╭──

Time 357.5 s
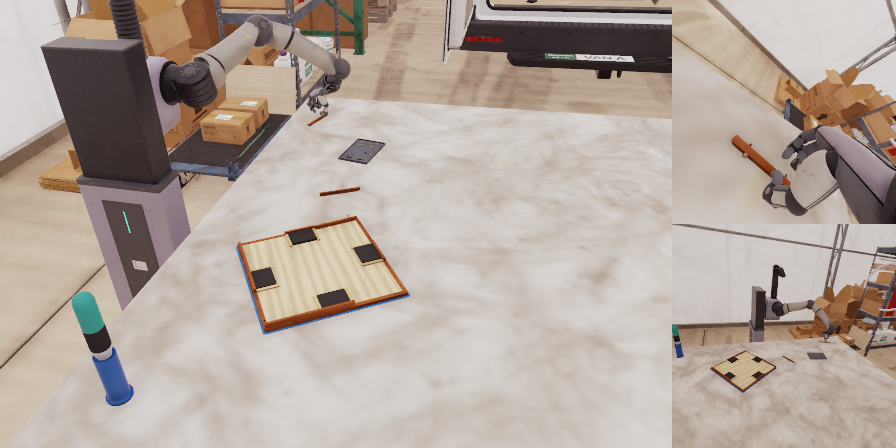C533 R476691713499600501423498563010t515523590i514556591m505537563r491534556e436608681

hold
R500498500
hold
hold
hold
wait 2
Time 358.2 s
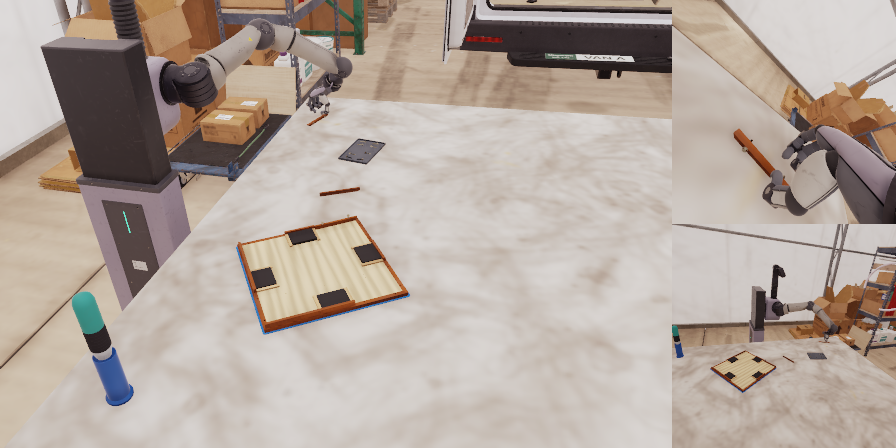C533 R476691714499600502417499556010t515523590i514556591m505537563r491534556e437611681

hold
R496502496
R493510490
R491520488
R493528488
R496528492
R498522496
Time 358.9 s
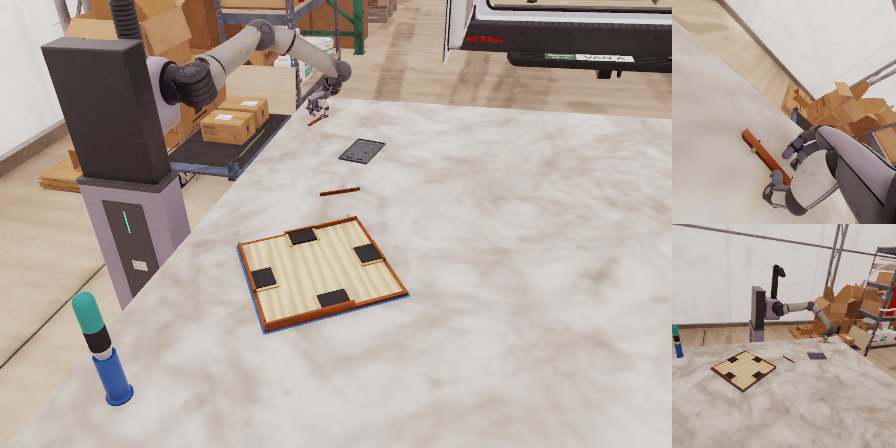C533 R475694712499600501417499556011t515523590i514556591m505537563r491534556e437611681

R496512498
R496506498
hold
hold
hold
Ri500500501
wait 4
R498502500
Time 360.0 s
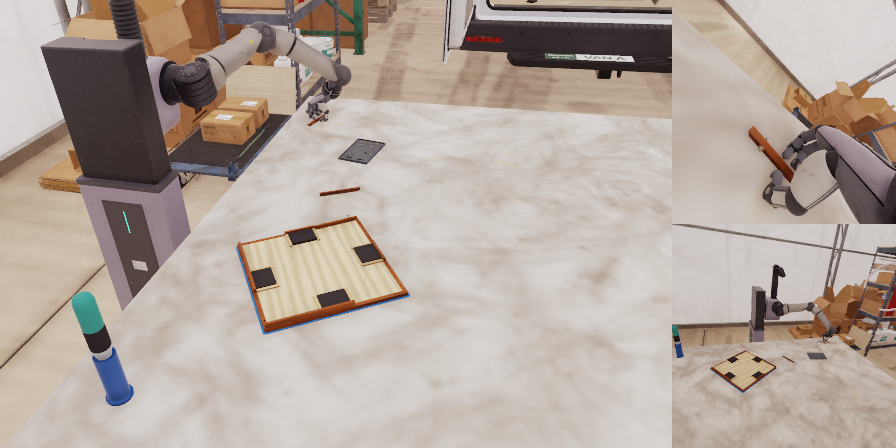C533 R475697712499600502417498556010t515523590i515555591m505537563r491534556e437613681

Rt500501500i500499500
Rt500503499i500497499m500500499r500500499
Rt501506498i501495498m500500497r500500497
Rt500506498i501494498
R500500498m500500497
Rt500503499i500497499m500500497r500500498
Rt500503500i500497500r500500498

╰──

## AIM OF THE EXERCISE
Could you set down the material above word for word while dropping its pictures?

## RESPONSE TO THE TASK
Time 357.5 s
C533 R476691713499600501423498563010t515523590i514556591m505537563r491534556e436608681

hold
R500498500
hold
hold
hold
wait 2
Time 358.2 s
C533 R476691714499600502417499556010t515523590i514556591m505537563r491534556e437611681

hold
R496502496
R493510490
R491520488
R493528488
R496528492
R498522496
Time 358.9 s
C533 R475694712499600501417499556011t515523590i514556591m505537563r491534556e437611681

R496512498
R496506498
hold
hold
hold
Ri500500501
wait 4
R498502500
Time 360.0 s
C533 R475697712499600502417498556010t515523590i515555591m505537563r491534556e437613681

Rt500501500i500499500
Rt500503499i500497499m500500499r500500499
Rt501506498i501495498m500500497r500500497
Rt500506498i501494498
R500500498m500500497
Rt500503499i500497499m500500497r500500498
Rt500503500i500497500r500500498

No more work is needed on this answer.